どんなに闇に染まったとしても、俺の……俺たちメンバーの、声が届くと信じて。
どれくらい時間が経ったのだろう。
💜「おい、あべ!あべ……!」
どれだけ呼びかけても、あべちゃんが反応することはなかった。
「はぁ……懲りないですね。無駄だと言っているではありませんか」
ため息混じりに言うフリーズを、俺はキッと睨みつける。
💜「無駄なんかじゃない……!あべちゃんならきっと、俺に気づいてくれる……!」
だって、あべは俺の同期だから……!大切な大切なメンバーだから……!
💜「はぁ!!」
力を込めてサイコキネシスを放ち、弱い敵たちを一掃する。
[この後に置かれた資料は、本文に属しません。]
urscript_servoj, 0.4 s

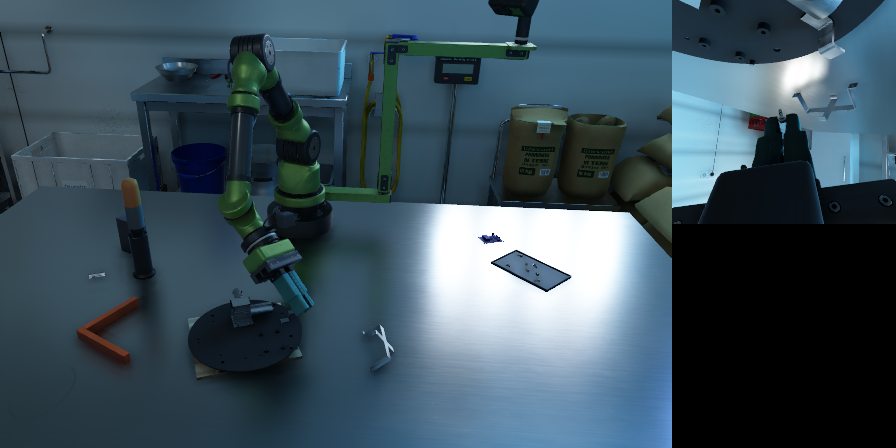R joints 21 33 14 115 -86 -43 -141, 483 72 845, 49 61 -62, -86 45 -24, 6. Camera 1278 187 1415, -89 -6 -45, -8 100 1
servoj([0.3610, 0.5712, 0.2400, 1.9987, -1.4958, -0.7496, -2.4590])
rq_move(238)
屋上には、俺とフリーズ、洗脳されたあべちゃんの3人だけが残った。
「それでは……もうこうするしかありませんね。阿部様」
パチン
フリーズがあべちゃんに声をかけ、指を鳴らした瞬間。ずっと動きを止めていたあべちゃんがゆっくりと動き出した。かと思えば……
💜「……!?」
俺に鋭い視線を向け、素早く攻撃を繰り出してきた。
💜「そんな……あべちゃん、俺だよ……!!」
💚「……」
勢いよく飛びかかってきて、1体1の接近戦になる。あべちゃんの強さは知っていたけれど、フリーズの術式もあいまってか、いつもとは全く違う力だった。
俺が反撃する隙もないほど、次々と繰り出される攻撃。俺は、自分の身を守ることで精一杯だった。それでもずっと、俺はあべに呼びかける。
💜「あべ!あべ……!そっちはダメだって、戻ってきてよ……!!」
💚「……」
💜「あべぇ……!!」
俺の目から、涙が零れてくる。本当に、俺の声はあべに届いていないのか……?
俺たちメンバーの言葉が届くことは、もう無いのか……?
絶望の淵にいる俺の様子を見て、満足そうに微笑むフリーズ。
「いいですねぇ……仲間同士の戦いほど、醜く素晴らしいものはありません……!」
💜「チッ……」
フリーズの言葉に気を取られたその一瞬の隙に、あべは攻撃の種類を変えた。対応が遅れた俺は、その攻撃に当たってしまった。
💜「ぐあっ……!」
屋上の床を少し転がるも、俺は攻撃ダメージに耐える。だが、一気にたくさん動いた反動で、横になってしまった体を起こすことが出来なかった。
「おや……もう終わりですか?」
起き上がろうとするも、腕に力が入らない。少しずつ、あべちゃんが俺に近づいてくる。このままだと、俺は闇に染まったあべちゃんに……
嫌な想像が脳裏をよぎる。
でも俺は、さっきまでとの小さな違いに気がついた。
💜「あべちゃんの、目が……」
あべちゃんの黒く光る目の奥に、緑の光が少し見えていた。
💜(もしかして、あべちゃんの意識が戻ってきた……?)
僅かな希望を胸に、俺はなんとか立ち上がって再び声をかける。
💜「あべちゃん……俺だよ、ふっか!深澤、辰哉……!」
今ならきっと、俺の声がしっかり届くはず……。すると、
💚「……ふっ、か?」
あべちゃんが、俺の名前を呼んだ。